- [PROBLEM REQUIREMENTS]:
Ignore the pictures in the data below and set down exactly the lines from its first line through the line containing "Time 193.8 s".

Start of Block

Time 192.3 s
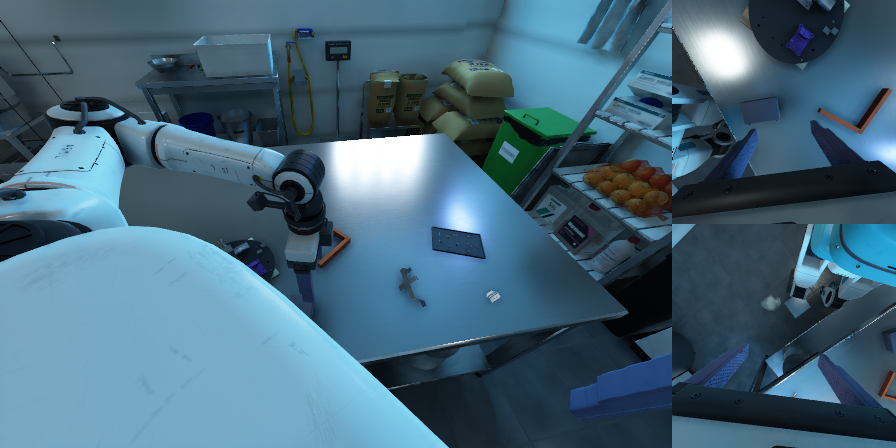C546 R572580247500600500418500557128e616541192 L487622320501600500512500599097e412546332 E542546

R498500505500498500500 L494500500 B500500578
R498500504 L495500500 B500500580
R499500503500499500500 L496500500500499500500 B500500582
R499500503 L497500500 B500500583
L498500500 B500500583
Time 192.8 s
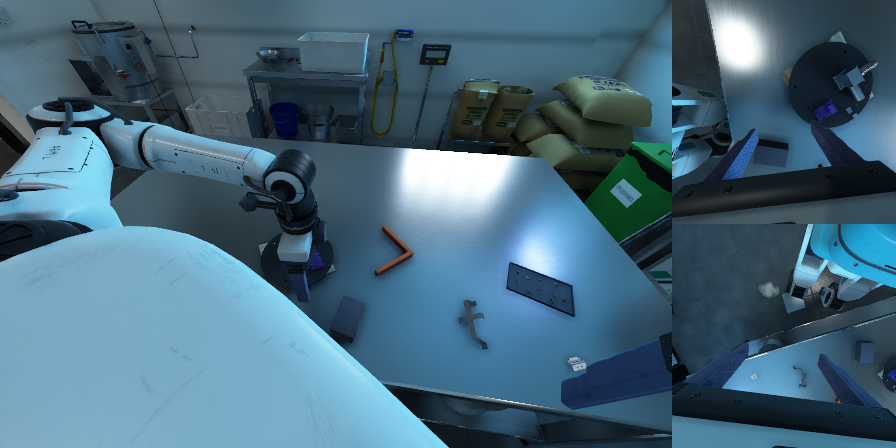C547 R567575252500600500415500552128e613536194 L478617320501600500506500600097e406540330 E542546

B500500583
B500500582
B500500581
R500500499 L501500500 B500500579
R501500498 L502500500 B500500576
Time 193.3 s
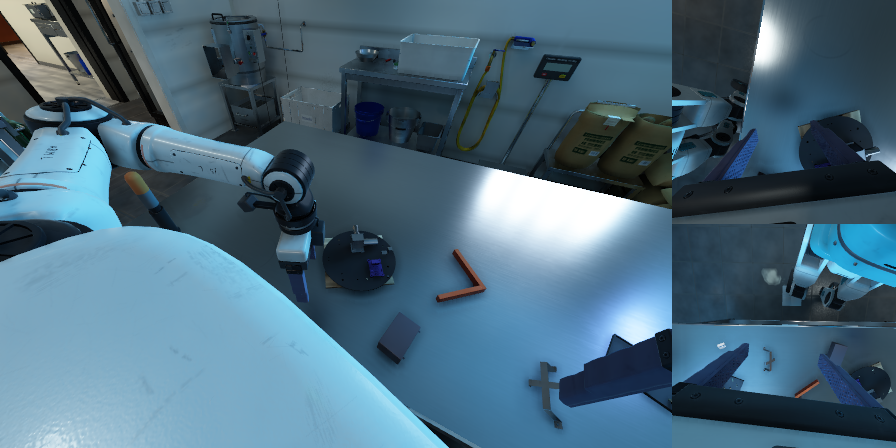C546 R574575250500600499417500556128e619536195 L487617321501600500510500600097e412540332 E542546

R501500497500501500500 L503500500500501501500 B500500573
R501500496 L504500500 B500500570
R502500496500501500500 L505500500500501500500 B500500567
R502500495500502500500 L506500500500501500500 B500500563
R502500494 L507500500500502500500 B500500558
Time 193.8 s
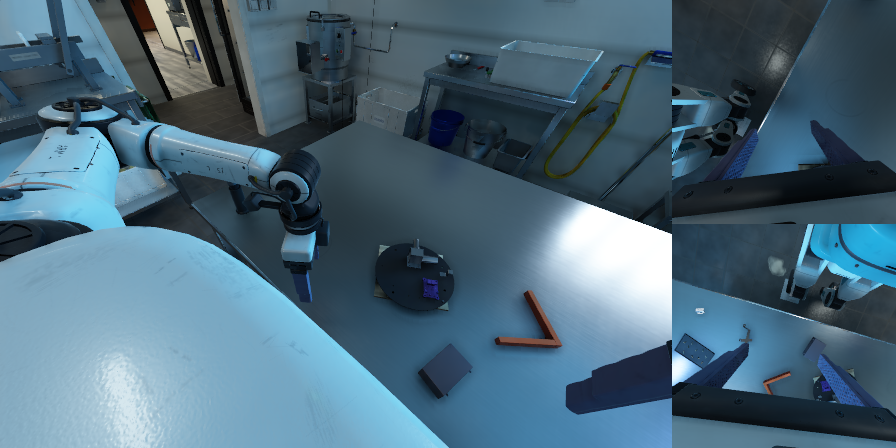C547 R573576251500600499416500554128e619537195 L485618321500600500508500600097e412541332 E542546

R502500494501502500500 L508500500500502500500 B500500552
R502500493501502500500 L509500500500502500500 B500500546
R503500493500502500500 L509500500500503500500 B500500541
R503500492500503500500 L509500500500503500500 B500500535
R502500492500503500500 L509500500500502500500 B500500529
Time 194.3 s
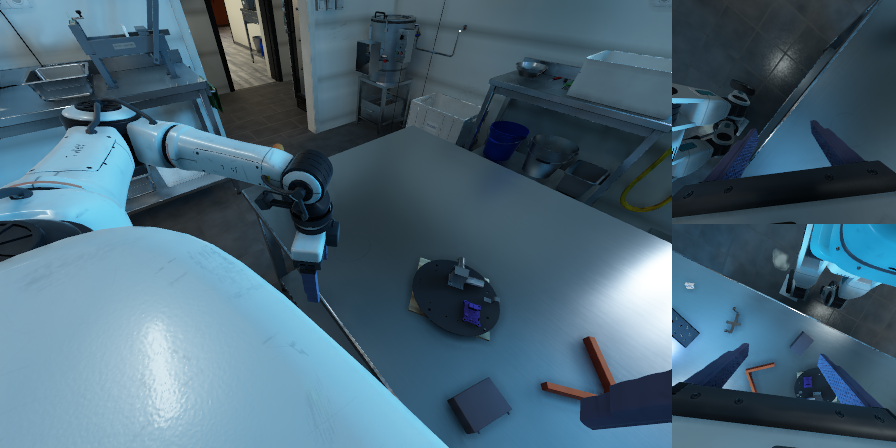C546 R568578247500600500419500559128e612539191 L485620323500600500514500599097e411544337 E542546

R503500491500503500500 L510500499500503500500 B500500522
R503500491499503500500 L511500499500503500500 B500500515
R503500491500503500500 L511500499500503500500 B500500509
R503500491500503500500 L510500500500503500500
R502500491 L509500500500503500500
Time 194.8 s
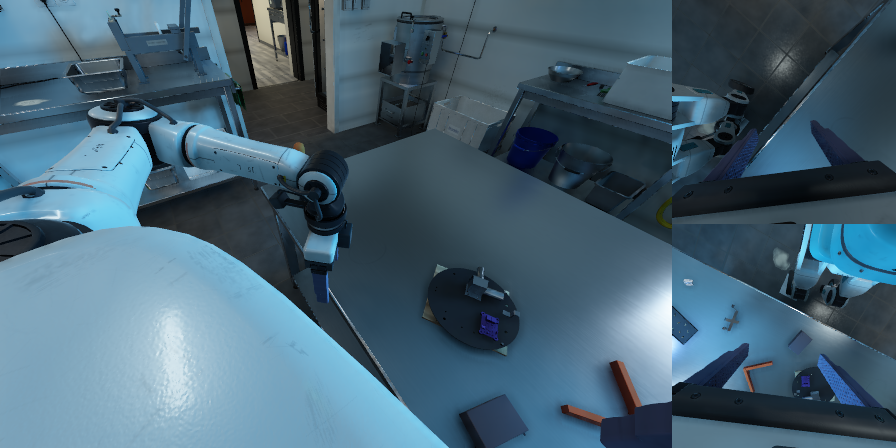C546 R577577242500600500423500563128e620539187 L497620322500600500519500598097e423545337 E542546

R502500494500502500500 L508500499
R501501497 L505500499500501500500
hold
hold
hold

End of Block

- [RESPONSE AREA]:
Time 192.3 s
C546 R572580247500600500418500557128e616541192 L487622320501600500512500599097e412546332 E542546

R498500505500498500500 L494500500 B500500578
R498500504 L495500500 B500500580
R499500503500499500500 L496500500500499500500 B500500582
R499500503 L497500500 B500500583
L498500500 B500500583
Time 192.8 s
C547 R567575252500600500415500552128e613536194 L478617320501600500506500600097e406540330 E542546

B500500583
B500500582
B500500581
R500500499 L501500500 B500500579
R501500498 L502500500 B500500576
Time 193.3 s
C546 R574575250500600499417500556128e619536195 L487617321501600500510500600097e412540332 E542546

R501500497500501500500 L503500500500501501500 B500500573
R501500496 L504500500 B500500570
R502500496500501500500 L505500500500501500500 B500500567
R502500495500502500500 L506500500500501500500 B500500563
R502500494 L507500500500502500500 B500500558
Time 193.8 s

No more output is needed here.